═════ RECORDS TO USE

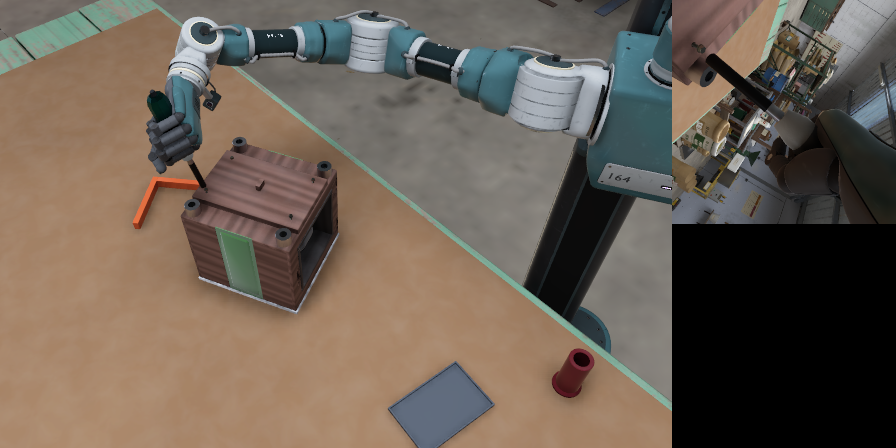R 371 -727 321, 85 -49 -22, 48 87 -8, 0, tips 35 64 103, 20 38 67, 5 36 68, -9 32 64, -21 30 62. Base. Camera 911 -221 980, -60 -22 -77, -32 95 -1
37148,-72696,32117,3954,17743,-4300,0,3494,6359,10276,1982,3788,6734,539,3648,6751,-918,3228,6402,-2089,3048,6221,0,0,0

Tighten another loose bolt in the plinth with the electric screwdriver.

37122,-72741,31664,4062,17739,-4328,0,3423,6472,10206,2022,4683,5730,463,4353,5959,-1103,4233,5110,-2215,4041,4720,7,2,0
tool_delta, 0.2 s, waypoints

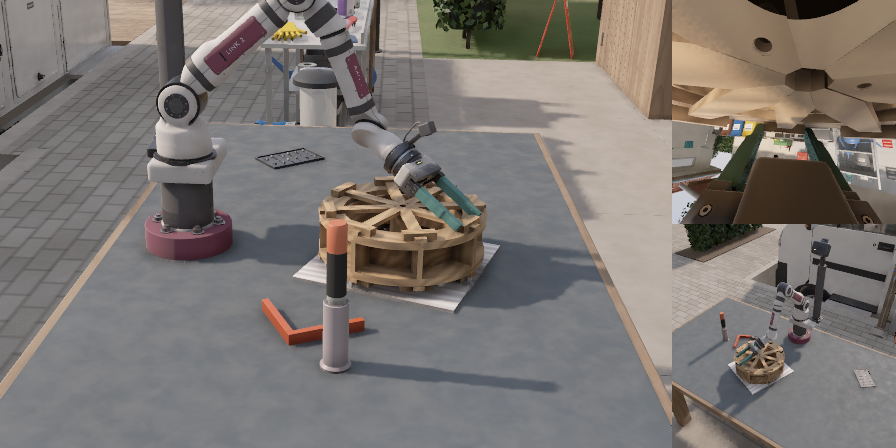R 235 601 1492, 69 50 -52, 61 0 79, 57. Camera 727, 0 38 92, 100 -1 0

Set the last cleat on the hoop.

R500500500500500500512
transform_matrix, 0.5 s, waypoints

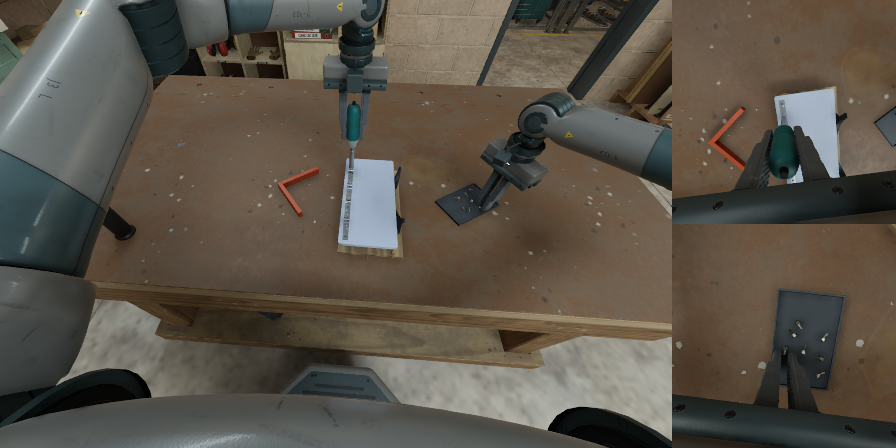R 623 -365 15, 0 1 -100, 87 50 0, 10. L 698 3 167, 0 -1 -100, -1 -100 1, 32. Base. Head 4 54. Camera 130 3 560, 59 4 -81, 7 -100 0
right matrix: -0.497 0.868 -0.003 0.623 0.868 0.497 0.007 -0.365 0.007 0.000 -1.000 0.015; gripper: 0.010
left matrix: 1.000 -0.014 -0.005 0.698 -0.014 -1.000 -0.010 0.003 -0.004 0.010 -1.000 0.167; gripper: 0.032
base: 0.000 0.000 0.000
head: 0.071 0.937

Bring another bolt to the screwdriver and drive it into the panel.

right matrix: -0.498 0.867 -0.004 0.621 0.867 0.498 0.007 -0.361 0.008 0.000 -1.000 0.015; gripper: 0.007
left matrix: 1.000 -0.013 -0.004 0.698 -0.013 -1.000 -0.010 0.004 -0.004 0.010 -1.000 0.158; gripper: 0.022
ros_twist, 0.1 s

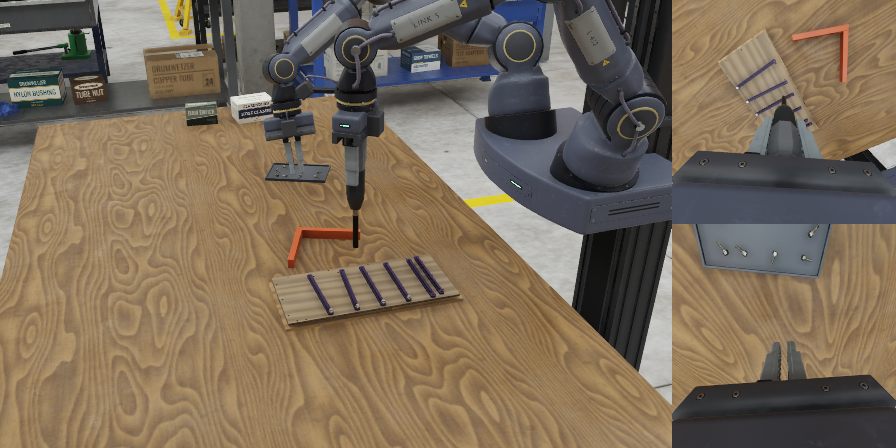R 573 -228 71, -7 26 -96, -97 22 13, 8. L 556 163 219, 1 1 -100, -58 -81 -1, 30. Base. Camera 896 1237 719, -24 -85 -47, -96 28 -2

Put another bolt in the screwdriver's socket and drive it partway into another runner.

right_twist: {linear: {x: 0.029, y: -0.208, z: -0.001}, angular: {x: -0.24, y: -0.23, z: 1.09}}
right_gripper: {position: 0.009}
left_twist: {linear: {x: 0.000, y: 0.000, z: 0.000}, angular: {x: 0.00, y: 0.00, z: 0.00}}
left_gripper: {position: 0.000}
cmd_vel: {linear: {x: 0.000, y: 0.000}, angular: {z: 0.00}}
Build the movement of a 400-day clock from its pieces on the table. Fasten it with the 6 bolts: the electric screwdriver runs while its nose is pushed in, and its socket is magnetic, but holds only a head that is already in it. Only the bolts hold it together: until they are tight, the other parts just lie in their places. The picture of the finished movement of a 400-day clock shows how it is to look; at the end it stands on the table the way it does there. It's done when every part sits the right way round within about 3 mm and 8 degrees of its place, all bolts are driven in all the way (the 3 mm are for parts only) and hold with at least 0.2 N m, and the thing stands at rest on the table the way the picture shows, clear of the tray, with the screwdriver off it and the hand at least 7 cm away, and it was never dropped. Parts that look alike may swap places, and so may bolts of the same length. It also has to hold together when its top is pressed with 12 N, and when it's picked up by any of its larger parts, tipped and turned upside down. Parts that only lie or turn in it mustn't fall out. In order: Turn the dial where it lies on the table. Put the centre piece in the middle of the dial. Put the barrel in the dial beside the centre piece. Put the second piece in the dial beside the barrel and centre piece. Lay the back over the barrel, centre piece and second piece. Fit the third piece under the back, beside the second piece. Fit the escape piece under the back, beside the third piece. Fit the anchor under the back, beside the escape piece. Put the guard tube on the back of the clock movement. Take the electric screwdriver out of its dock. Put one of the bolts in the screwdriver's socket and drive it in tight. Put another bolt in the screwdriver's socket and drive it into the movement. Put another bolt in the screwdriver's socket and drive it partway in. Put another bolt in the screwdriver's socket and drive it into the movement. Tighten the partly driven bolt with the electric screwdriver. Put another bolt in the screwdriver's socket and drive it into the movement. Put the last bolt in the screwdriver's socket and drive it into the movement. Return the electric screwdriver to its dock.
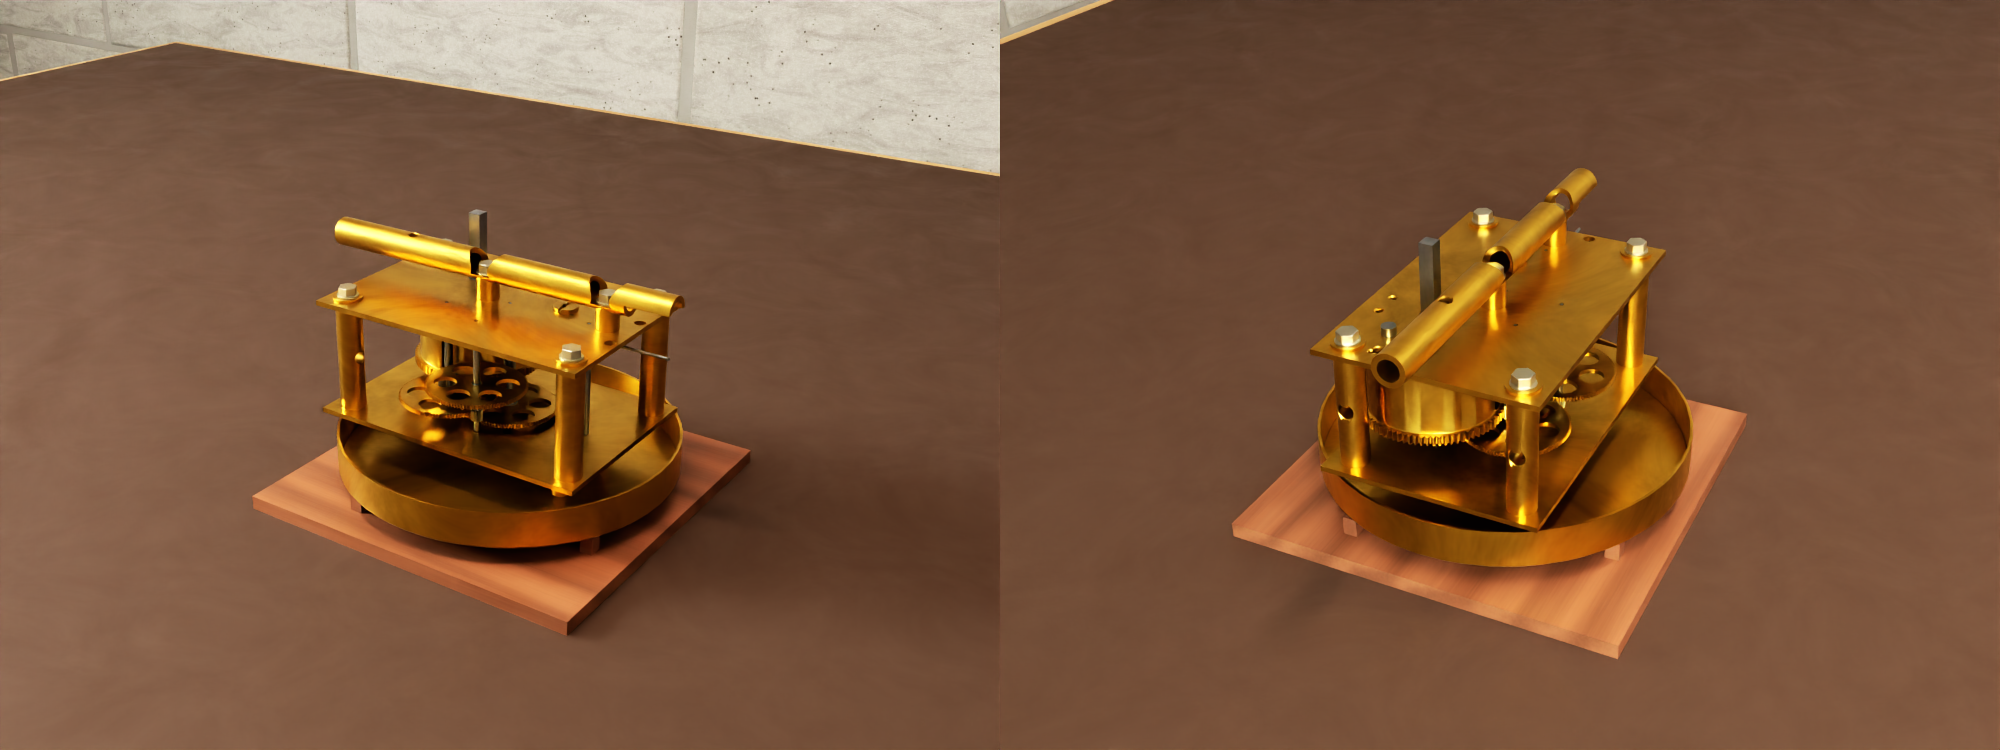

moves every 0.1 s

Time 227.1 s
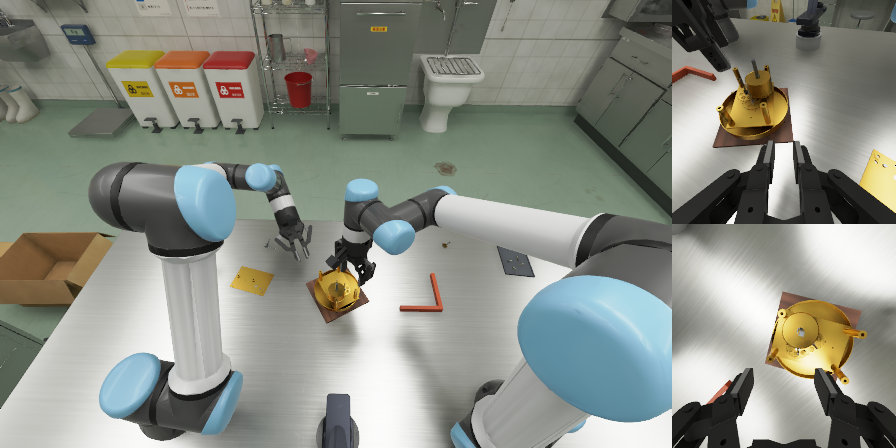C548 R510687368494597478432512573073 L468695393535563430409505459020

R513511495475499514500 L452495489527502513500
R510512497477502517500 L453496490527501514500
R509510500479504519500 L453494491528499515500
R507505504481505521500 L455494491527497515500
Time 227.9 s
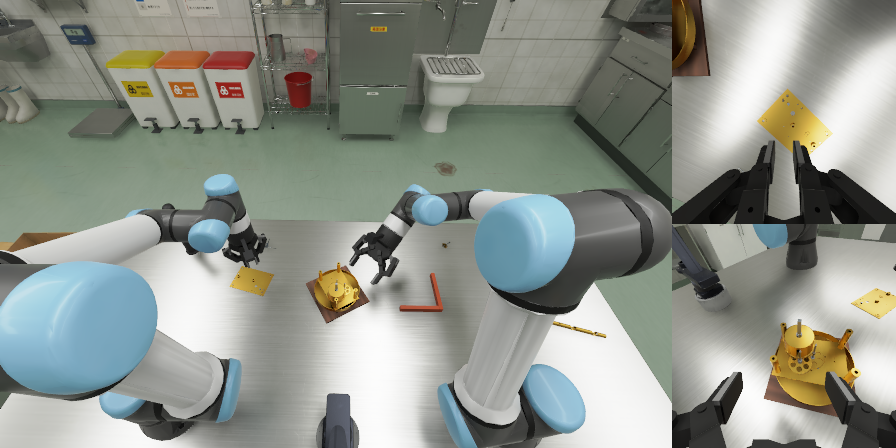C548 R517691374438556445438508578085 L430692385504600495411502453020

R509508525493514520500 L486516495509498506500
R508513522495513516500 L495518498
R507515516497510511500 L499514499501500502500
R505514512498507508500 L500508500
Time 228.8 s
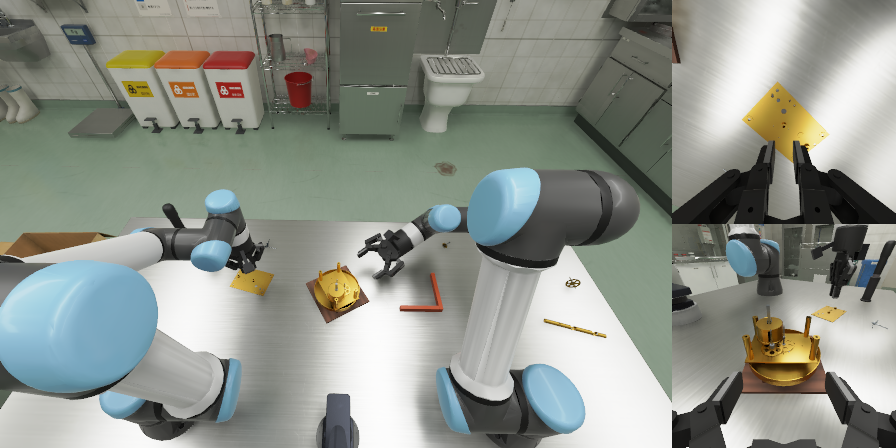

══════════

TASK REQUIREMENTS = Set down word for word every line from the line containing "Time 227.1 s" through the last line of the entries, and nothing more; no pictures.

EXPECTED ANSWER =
Time 227.1 s
C548 R510687368494597478432512573073 L468695393535563430409505459020

R513511495475499514500 L452495489527502513500
R510512497477502517500 L453496490527501514500
R509510500479504519500 L453494491528499515500
R507505504481505521500 L455494491527497515500
Time 227.9 s
C548 R517691374438556445438508578085 L430692385504600495411502453020

R509508525493514520500 L486516495509498506500
R508513522495513516500 L495518498
R507515516497510511500 L499514499501500502500
R505514512498507508500 L500508500
Time 228.8 s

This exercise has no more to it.